The number of raids fell during the coronavirus pandemic and has not returned to the recent peaks of over 2,000 incidents recorded in both 2016 and 2017. However, the most serious are – where a collision was narrowly avoided or there was a “significant potential”. before a crash – have increased since 2017. There were 23 in the United States last year, up from 16 in 2022, according to FAA statistics.

Reducing the number of raids has always been a priority for the FAA “because that’s where the greatest risk lies in the aviation system,” said McCormick, the former FAA official.

The worst accident in aviation history occurred in 1977 on the Spanish island of Tenerife, when a KLM 747 took off while a Pan Am 747 was still on the runway; 583 people were killed when the planes collided in dense fog.

Earlier this year, a Japan Airlines plane landing in Tokyo collided with a Japanese Coast Guard plane that was preparing to take off. Five crew members of the Coast Guard plane were killed, but all 379 people on board the plane escaped before it was destroyed by fire.

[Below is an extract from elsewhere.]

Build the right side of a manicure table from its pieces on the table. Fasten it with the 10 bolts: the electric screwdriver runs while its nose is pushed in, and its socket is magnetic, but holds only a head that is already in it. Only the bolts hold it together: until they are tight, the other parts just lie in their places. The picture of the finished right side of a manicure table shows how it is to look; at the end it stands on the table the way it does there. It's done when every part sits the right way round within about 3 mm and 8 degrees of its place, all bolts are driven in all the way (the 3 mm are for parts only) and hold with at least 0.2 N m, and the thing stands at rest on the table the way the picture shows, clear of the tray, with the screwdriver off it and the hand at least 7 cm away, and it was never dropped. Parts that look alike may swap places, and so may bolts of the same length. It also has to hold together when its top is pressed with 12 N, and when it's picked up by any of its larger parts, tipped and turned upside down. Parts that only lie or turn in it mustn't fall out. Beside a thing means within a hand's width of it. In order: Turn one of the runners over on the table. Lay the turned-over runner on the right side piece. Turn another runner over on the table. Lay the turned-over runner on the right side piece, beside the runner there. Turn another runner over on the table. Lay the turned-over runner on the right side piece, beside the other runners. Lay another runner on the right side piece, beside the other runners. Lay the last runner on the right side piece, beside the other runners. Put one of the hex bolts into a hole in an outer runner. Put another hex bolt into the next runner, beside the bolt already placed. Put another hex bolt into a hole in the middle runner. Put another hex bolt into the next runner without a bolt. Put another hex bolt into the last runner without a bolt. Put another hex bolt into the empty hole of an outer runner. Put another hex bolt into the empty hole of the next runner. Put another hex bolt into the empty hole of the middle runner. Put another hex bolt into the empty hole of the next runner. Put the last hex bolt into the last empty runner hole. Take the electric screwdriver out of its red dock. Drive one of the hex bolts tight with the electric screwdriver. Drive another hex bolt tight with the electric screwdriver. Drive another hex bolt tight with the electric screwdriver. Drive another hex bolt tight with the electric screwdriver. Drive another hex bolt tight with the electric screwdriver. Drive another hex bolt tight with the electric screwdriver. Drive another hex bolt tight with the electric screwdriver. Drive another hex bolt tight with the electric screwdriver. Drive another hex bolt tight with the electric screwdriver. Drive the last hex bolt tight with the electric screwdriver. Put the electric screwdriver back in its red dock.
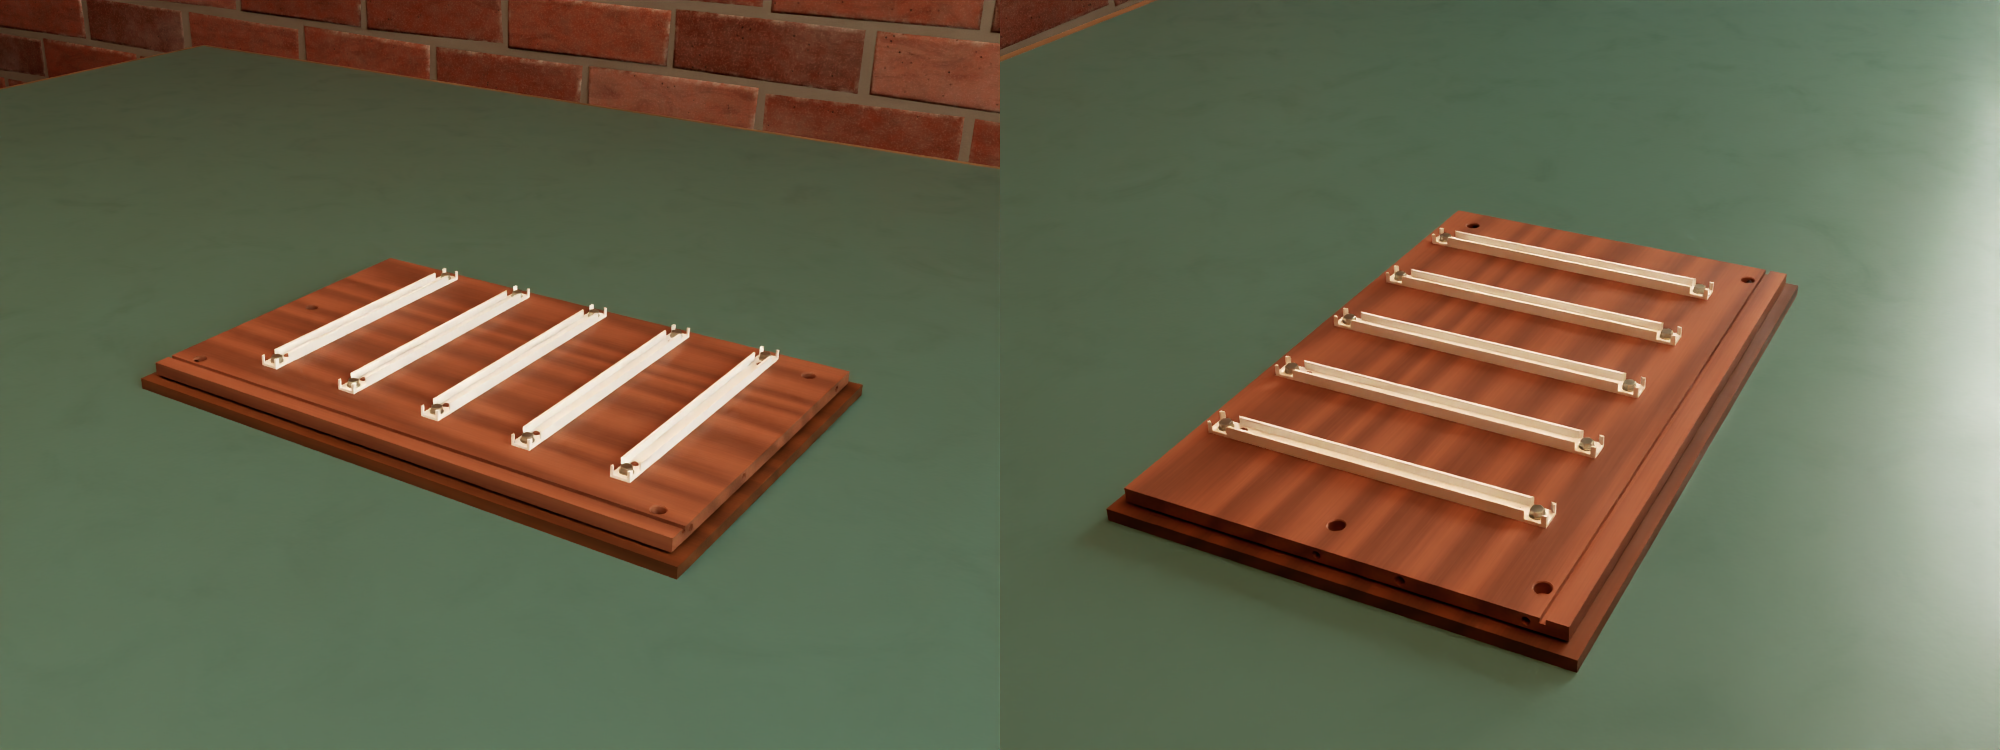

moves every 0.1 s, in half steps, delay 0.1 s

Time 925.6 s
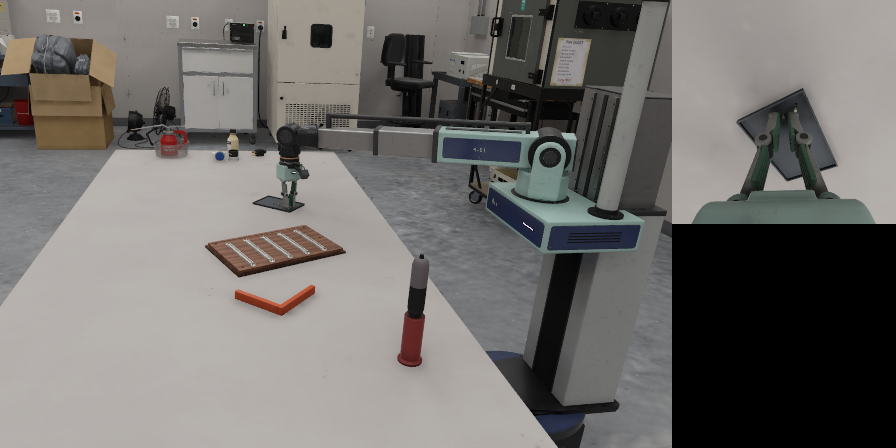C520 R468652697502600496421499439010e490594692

The FAA has paid for airport improvements intended to reduce the number of incursions, such as reconfiguring confusing taxiways. It has also paid for technology to alert people in the control tower when a plane is lining up to land on a taxiway instead of a runway.

That kind of landing error almost happened in San Francisco in 2017, when an Air Canada plane stopped at the last second to avoid crashing into four planes on the taxiway carrying about 1,000 passengers between them.

The FAA is also introducing more simulators that will allow controllers to practice directing traffic during low visibility conditions. The NTSB last week recommended that the FAA require annual refresher courses. The suggestion came after the NTSB determined that a controller who nearly caused a catastrophic crash between a FedEx plane and a Southwest Airlines jet last year during heavy fog in Austin, Texas, has been going on for at least two years. had not trained for years for conditions with poor visibility.

The NTSB’s investigation of the February 2023 close call in Austin also renewed attention on technology to provide cockpit warnings of possible incursions and included a brief reference to the system Honeywell is developing. The FAA has not certified the system, which Honeywell calls “Surf-A” for surface alerts, but the company believes certification could happen in the next 18 months.

The FAA’s best technology against runway incursions is a system called ASDE-X that allows controllers to track aircraft and vehicles on the ground. But it’s expensive, so it’s only at 35 of the 520 U.S. airports with a control tower.

“Some people thought ASDE-X was the solution,” said former NTSB Chairman Robert Sumwalt. “The problem is that there are far more than 35 airports for airlines. A product (that alerts pilots in the cockpit) goes to every airport the plane goes to.”

Honeywell, based in Charlotte, North Carolina, began working on a cockpit warning system around 2008 and tried to convince airlines to support the idea, but the company says it has found no takers. The company suspended the project when the pandemic devastated aviation in 2020.

As air travel recovered early last year, there were a series of high-profile close calls between planes at major U.S. airports, including those at JFK and Austin-Bergstrom International Airport.

“The traffic picked up. You had more near misses,” says Thea Feyereisen, part of the Honeywell team that worked on the system. The timing was right to revive the warning system.

“Previously when we talked to airlines, they weren’t interested. Last year we started talking to the airlines again, and now they are interested,” she said.

Still, Honeywell doesn’t have a launch customer, and company officials won’t say how much it would cost to outfit an aircraft.

Feyereisen was asked if the system would have prevented the close calls in New York and Austin.

“What our lawyers are telling us to say (is) we are reducing the risk of a runway incursion. We’re giving the pilot more time to make a decision” on whether, for example, he should cancel a landing and fly around the airport instead, she said. “Still, the pilot has to make a decision.”